Una nueva sensibilidad
En poemas como éste ya se respiran algunos rasgos modernistas que harán de Rubén la máxima referencia poética de aquel tiempo: la pluralidad métrica, el simbolismo, el gusto por lo erótico, la preocupación existencial, la duda religiosa, el compromiso sociopolítico... en unos poemas «que son, a la postre, testimonios de la personal angustia moderna de existir», en palabras de Acereda, y que inspirarán una nueva sensibilidad y estética que tendrá acogida en la poesía española «en el tratamiento de las percepciones sensoriales y el tema amoroso». Los citados J. R. Jiménez, García Lorca, Neruda, Paz, Guillén y A. Machado, más el hermano de éste, Manuel, y Gerardo Diego, Rafael Alberti, Vicente Aleixandre, Pedro Salinas, Miguel Hernández... darán buena prueba de ello.
Nicaragua se ha volcado en celebrar el centenario, y desde España se ha correspondido con tamaña conmemoración: la semana pasada, Darío Villanueva, director de la Real Academia Española y presidente de la Asociación de Academias Españolas, fue condecorado por la Universidad Nacional Autónoma de Nicaragua en León con el doctorado Honoris Causa y dedicó su discurso a glosar la obra de Rubén comparándola con Cervantes y Walt Whitman.
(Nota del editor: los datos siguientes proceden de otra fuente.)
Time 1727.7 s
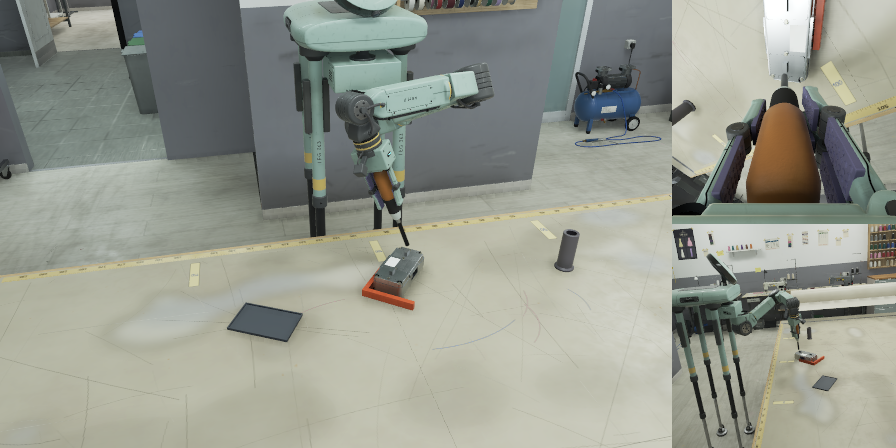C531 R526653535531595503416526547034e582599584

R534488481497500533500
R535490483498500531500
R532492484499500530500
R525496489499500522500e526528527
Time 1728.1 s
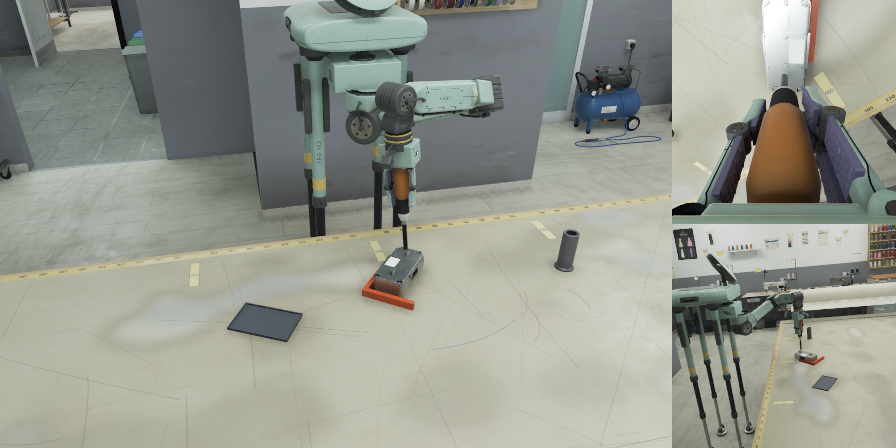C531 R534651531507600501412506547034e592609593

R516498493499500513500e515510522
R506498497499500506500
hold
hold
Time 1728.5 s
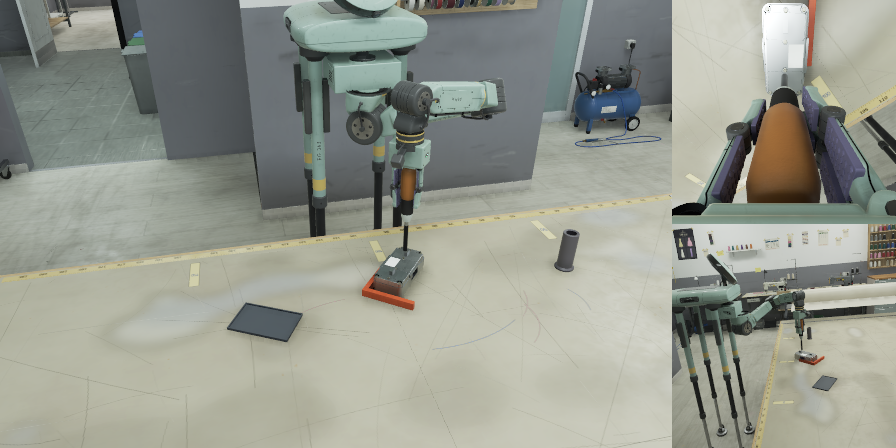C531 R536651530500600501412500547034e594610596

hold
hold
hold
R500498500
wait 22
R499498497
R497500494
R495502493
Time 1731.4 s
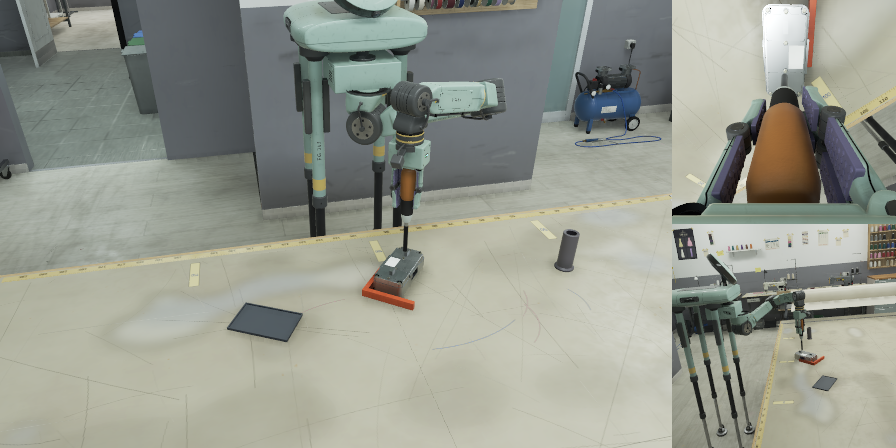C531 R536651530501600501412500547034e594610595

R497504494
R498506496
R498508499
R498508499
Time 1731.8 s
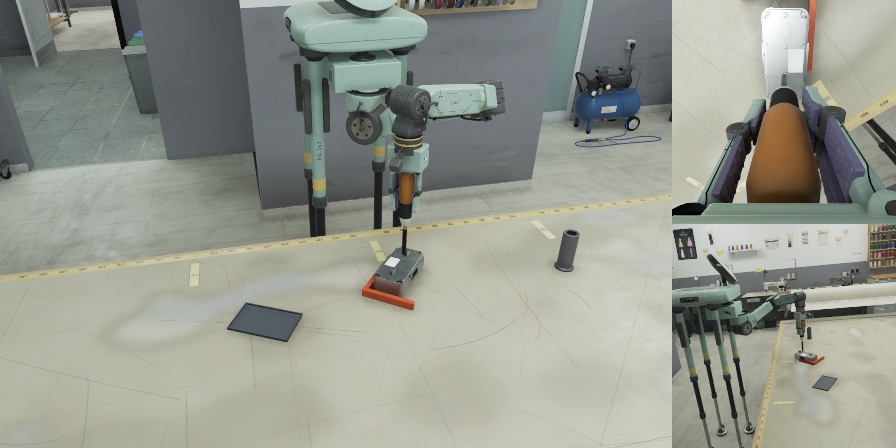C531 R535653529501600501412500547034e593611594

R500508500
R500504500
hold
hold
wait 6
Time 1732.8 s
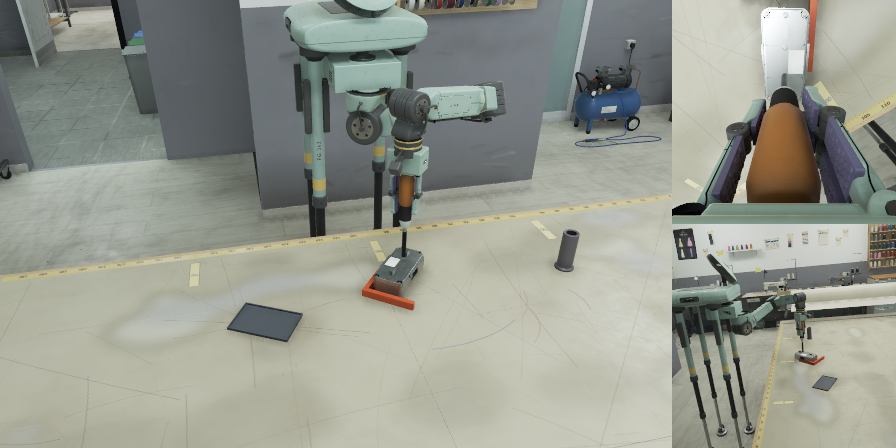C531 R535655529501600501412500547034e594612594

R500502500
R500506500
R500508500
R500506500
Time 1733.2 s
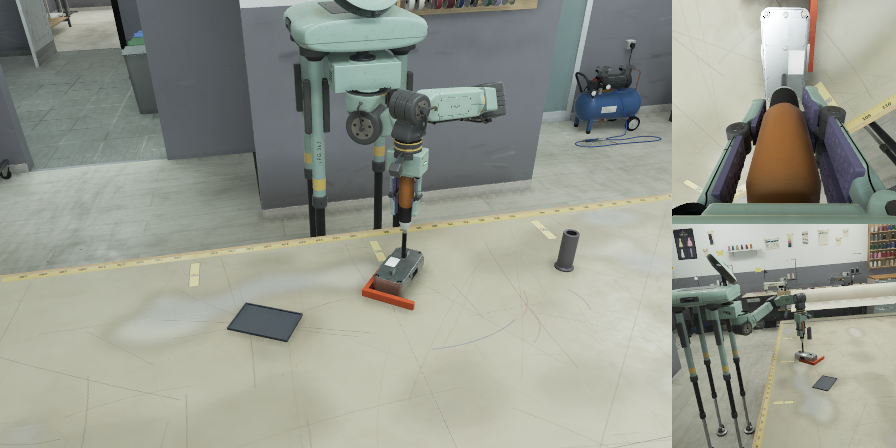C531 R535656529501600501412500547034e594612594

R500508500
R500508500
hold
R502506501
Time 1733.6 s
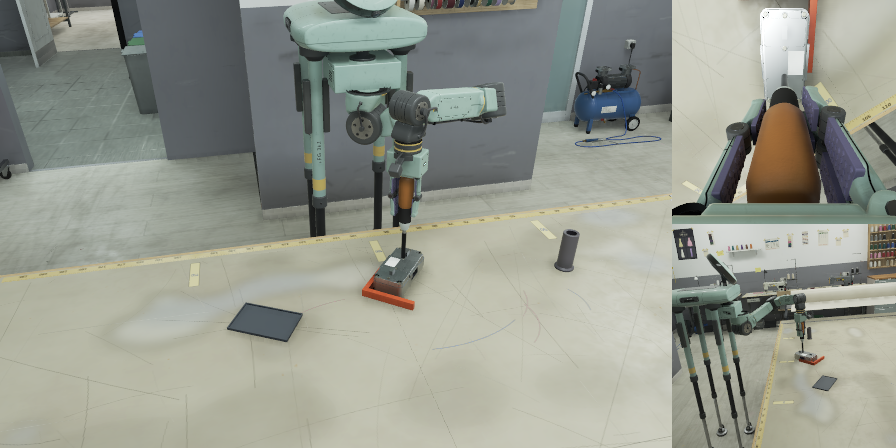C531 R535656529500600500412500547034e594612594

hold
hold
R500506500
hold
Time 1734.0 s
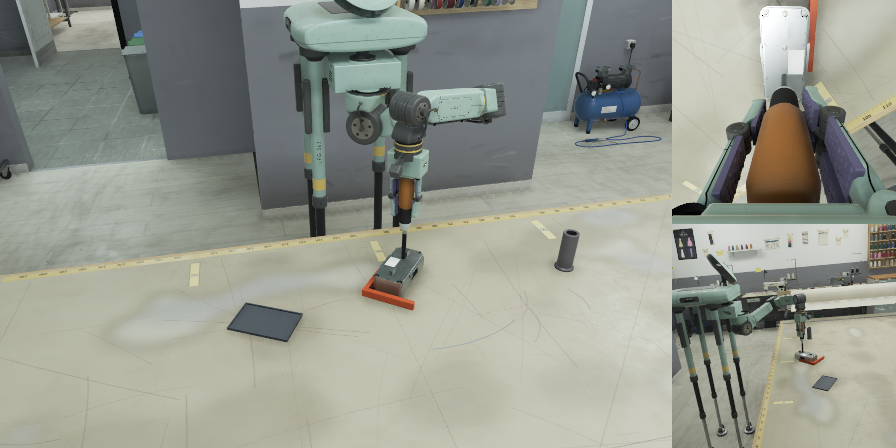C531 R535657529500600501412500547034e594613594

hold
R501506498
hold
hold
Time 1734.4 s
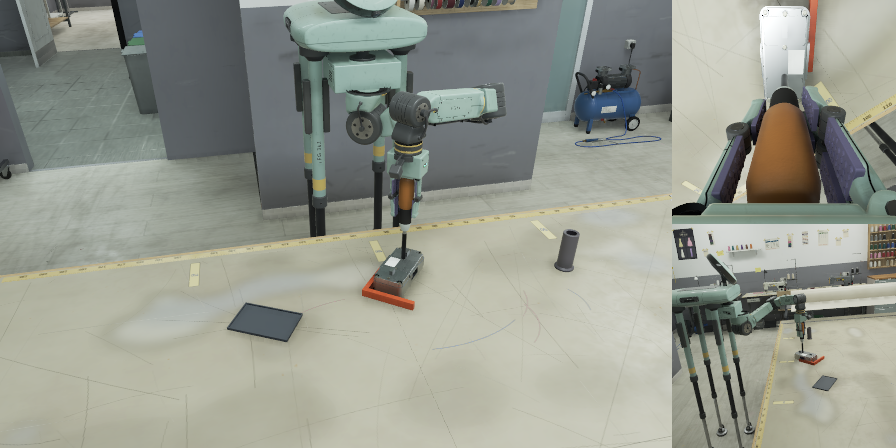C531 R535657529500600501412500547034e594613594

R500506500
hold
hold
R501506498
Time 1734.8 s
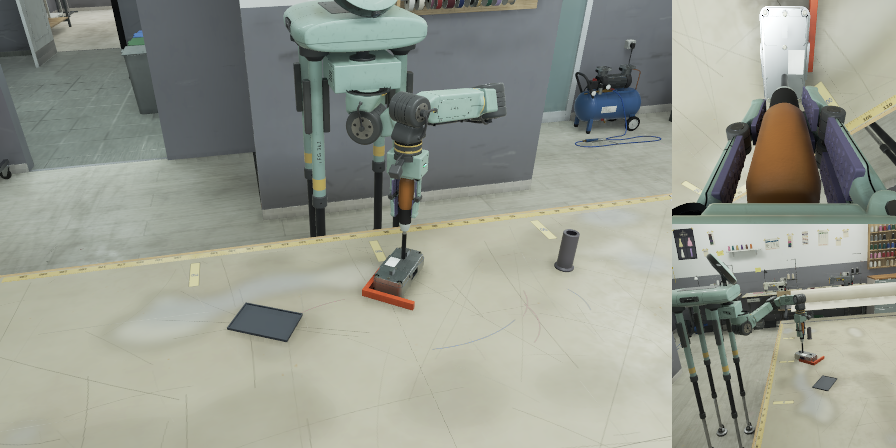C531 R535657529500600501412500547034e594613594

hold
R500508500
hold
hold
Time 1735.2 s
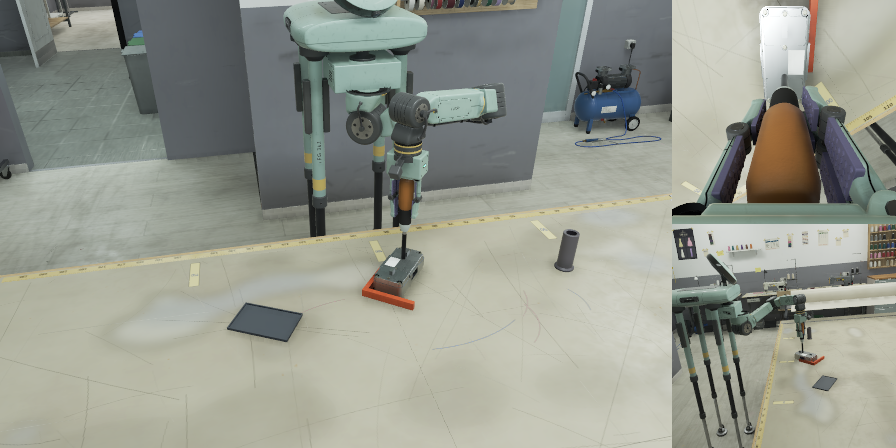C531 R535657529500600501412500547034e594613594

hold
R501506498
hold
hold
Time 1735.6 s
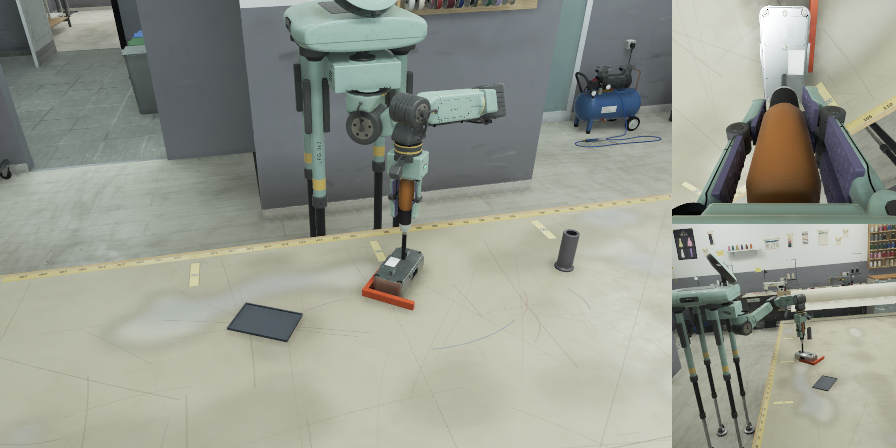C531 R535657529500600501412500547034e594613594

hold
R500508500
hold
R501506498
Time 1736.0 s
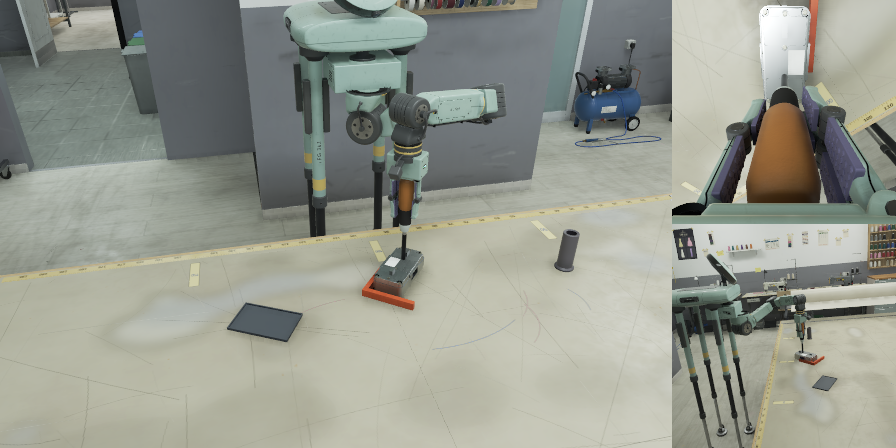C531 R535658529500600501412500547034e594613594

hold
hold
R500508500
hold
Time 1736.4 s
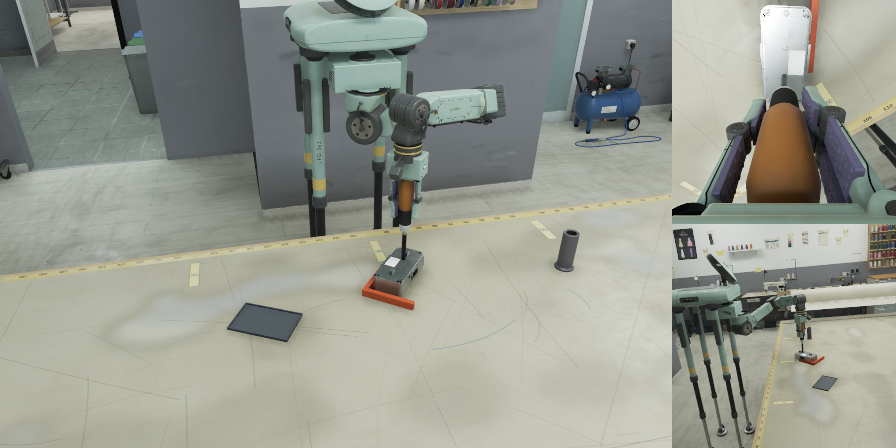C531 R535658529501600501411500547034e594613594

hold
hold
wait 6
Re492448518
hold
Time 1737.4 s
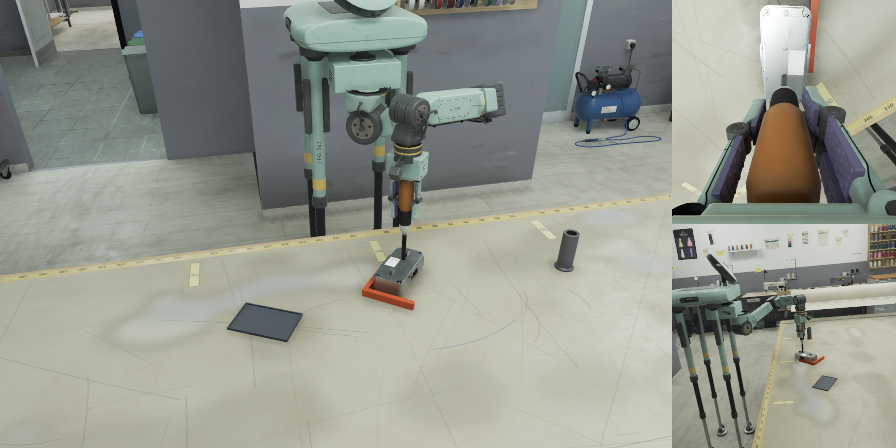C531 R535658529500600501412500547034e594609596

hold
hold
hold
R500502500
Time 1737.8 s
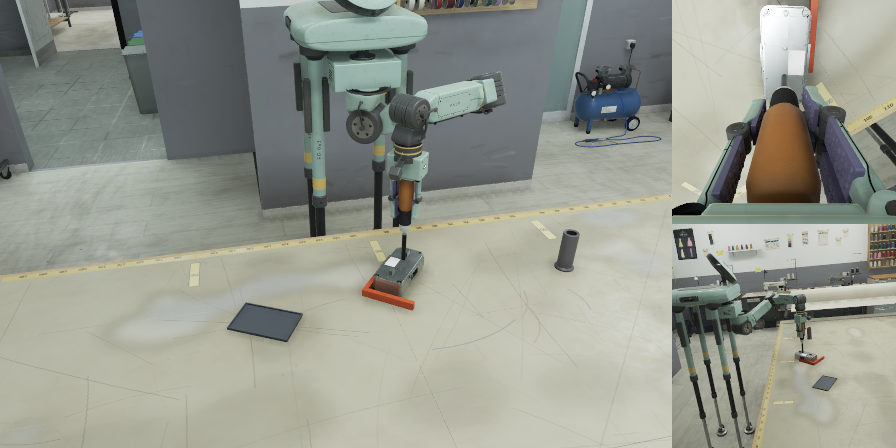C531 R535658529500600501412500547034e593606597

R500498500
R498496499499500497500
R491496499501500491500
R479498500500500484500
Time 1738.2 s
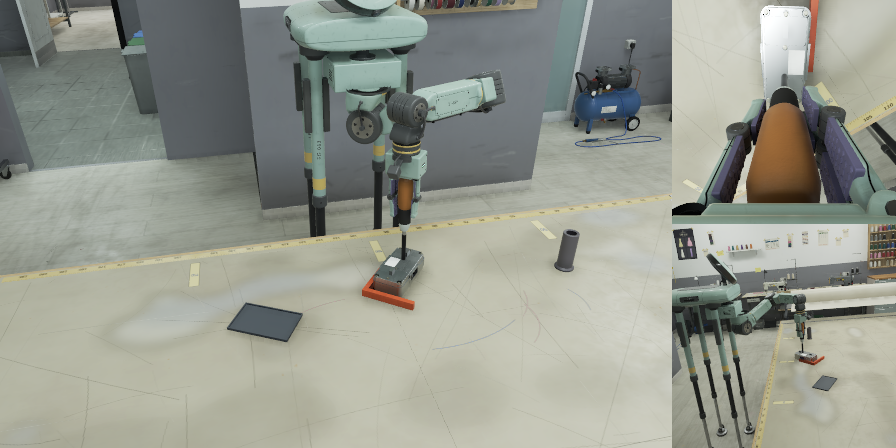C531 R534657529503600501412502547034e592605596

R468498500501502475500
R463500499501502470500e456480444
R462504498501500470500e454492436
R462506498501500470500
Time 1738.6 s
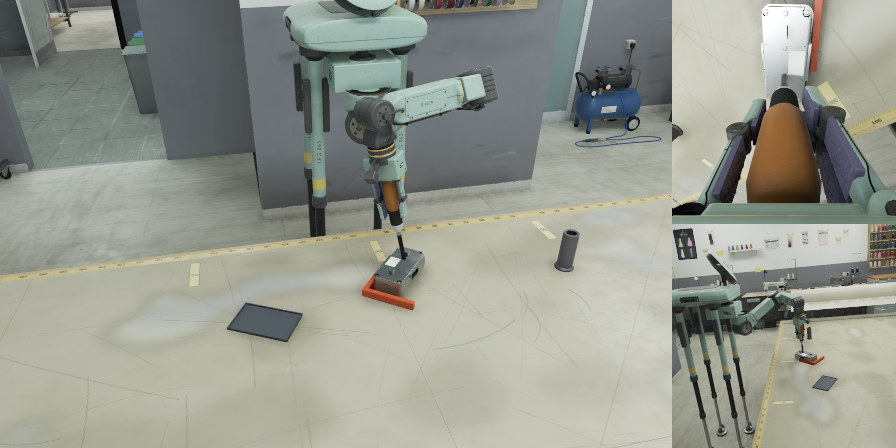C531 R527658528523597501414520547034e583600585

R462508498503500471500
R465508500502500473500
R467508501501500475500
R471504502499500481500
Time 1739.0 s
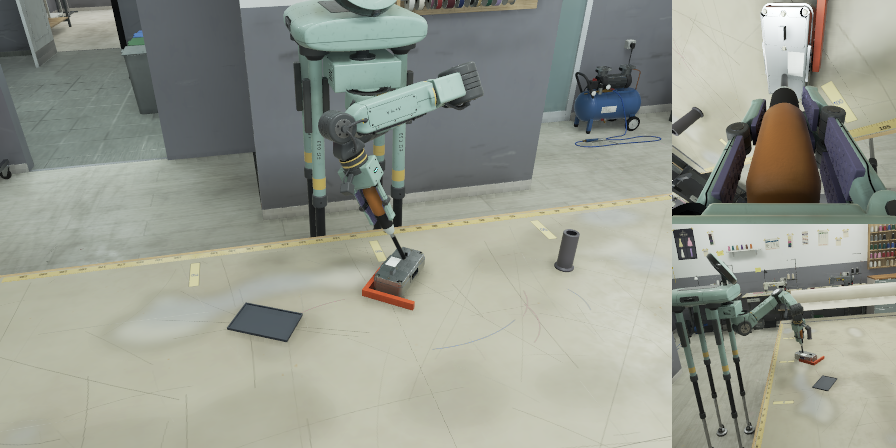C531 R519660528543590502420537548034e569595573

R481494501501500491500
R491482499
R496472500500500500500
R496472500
Fue en el marco del XIV Simposio Internacional Rubén Darío, que aparte de reunir una pléyade de académicos de diversos países, ha preparado presentaciones de libros, recitales poéticos y espectáculos de música –como el concierto de la banda musical del Ejército de Nicaragua en el atrio en la Catedral de León–, e incluso un acto en la tumba del poeta, con una ofrenda floral por parte del obispo de la ciudad, que no dudó en afirmar que Rubén Darío fue un regalo de Dios para los nicaragüenses.
Por su parte, Francisco Arellano Oviedo, director de la Academia Nicaragüense de la Lengua, consideró que «dignificó las letras castellanas con el amor de hijo de América y nieto de España, pero sobre todo dignificó al indio, sintiéndose orgulloso de su estirpe indígena». Y sin embargo, Félix Rubén García Sarmiento –su verdadero nombre–, nacido en Metapa –hoy Ciudad Darío– en 1867, de padre alcohólico y mujeriego y madre empleada de tienda y cantante aficionada, es por supuesto un poeta de absoluta universalidad: el ejemplo de tal cosa estos días es la ciudad de Miami, que está organizando el centenario con un acto institucional en el Monumento del Parque Rubén Darío, al tiempo que la artista nicaragüense María Adilia Martínez inaugurará una exhibición con doce pinturas inspiradas en doce de sus poemas; además, se representará una obra teatral con significativo título –«Rubén Darío: vida, obra, agonía y muerte»– rememorando aquel «febrero crudísimo», como escribió Juan Ramón, al enterarse de su muerte hace ahora cien años.